New earthwork sculpture unveiled at Meijer Gardens

By Jeffrey Kaczmarczyk
The Grand Rapids Press

GRAND RAPIDS, Mich. (AP) - Korean artist Lee Ufan's work can be found in the collections of the Museum of Modern Art and the Guggenheim Museum in New York City, the Tate Gallery in London, the Centre Georges Pompidou in Paris and now in Frederik Meijer Gardens & Sculpture Park.

But look carefully or you might walk past it. Or even through it.

Ufan's minimalist and earthwork piece, "Relatum: Forest Path," debuts as the first sculpture installed in the Gwen Frostic Woodland Shade Garden at Meijer Gardens.

"It's sort of a private piece, intended to be encountered," Joseph Becherer, vice president and chief curator at Meijer Gardens, told The Grand Rapids Press.

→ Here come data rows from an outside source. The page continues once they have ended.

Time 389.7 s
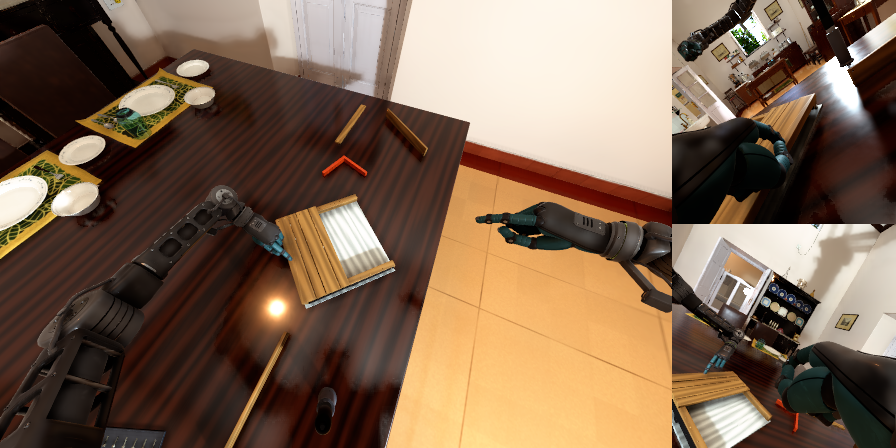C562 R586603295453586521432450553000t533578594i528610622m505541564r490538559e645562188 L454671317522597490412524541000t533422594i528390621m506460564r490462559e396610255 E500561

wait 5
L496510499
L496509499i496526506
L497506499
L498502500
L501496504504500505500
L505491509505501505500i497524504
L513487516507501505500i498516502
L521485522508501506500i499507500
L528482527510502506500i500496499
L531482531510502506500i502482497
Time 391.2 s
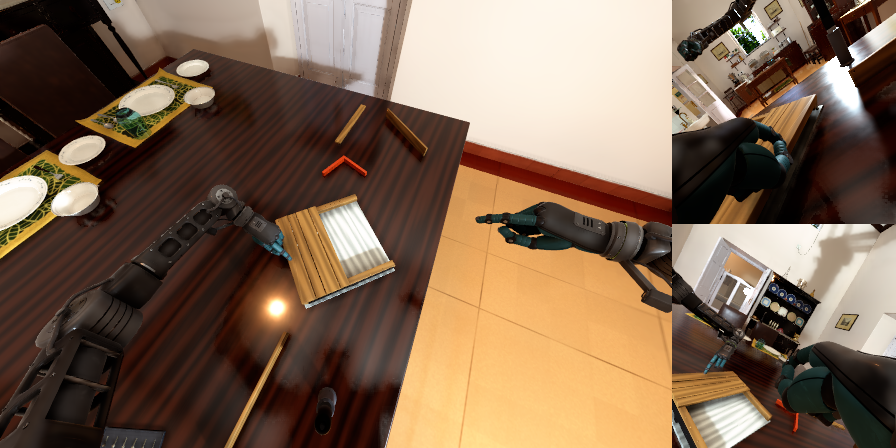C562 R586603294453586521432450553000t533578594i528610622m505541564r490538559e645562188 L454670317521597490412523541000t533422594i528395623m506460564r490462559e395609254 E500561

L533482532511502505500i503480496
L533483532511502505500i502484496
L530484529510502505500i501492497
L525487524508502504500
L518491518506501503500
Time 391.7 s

Elements of the site-specific installation include two massive boulders with large steel plates set in the ground between them. A crushed stone path through a natural setting leads to and away from the principal elements.

"You hit the steel path, and it's a very different visual experience, a very different physical experience, and a different audio experience," Becherer said.

The artist who Becherer described as a "cornerstone of contemporary sculpture in Asia" was less known in the United States than in other parts of the world prior to a major retrospective exhibition, "Marking Infinity," which opened in 2011 at the Guggenheim Museum with over 90 works spanning six decades from the 1960s to the present.

"Much of his work is a way to spark a conversation about what is the relationship between the industrial world and the natural world," Becherer said. "A large portion of his repertoire deals with interacting in the natural world, so it seemed like it would be a good fit for us at Meijer Gardens."

Meijer Gardens invited Ufan to visit in 2012 to choose a site for the commissioned work. Ufan returned two years later to select granite boulders from local quarries for the piece that's not far from the new Richard and Helen DeVos Japanese Garden, which opened to the public in June.

During three years of construction on the $22 million Japanese Garden, that corner of Meijer Gardens' campus was often overlooked.

"The Woodland Shade Garden was sort of out there. If you weren't coming back from the Farm Garden, you could easily miss it," Becherer said. "It's one of the real, natural treasures on our campus. We were happy to finally have the opportunity to do something on that site."

The site for Ufan's work was under construction for two years. Work was completed recently when the plants, including ferns, hostas and dogwood trees, were returned to the Woodland Shade Garden.

"Getting in two massive boulders and two tremendous sheets of steel," Becherer said, "it was a little messy, shall we say."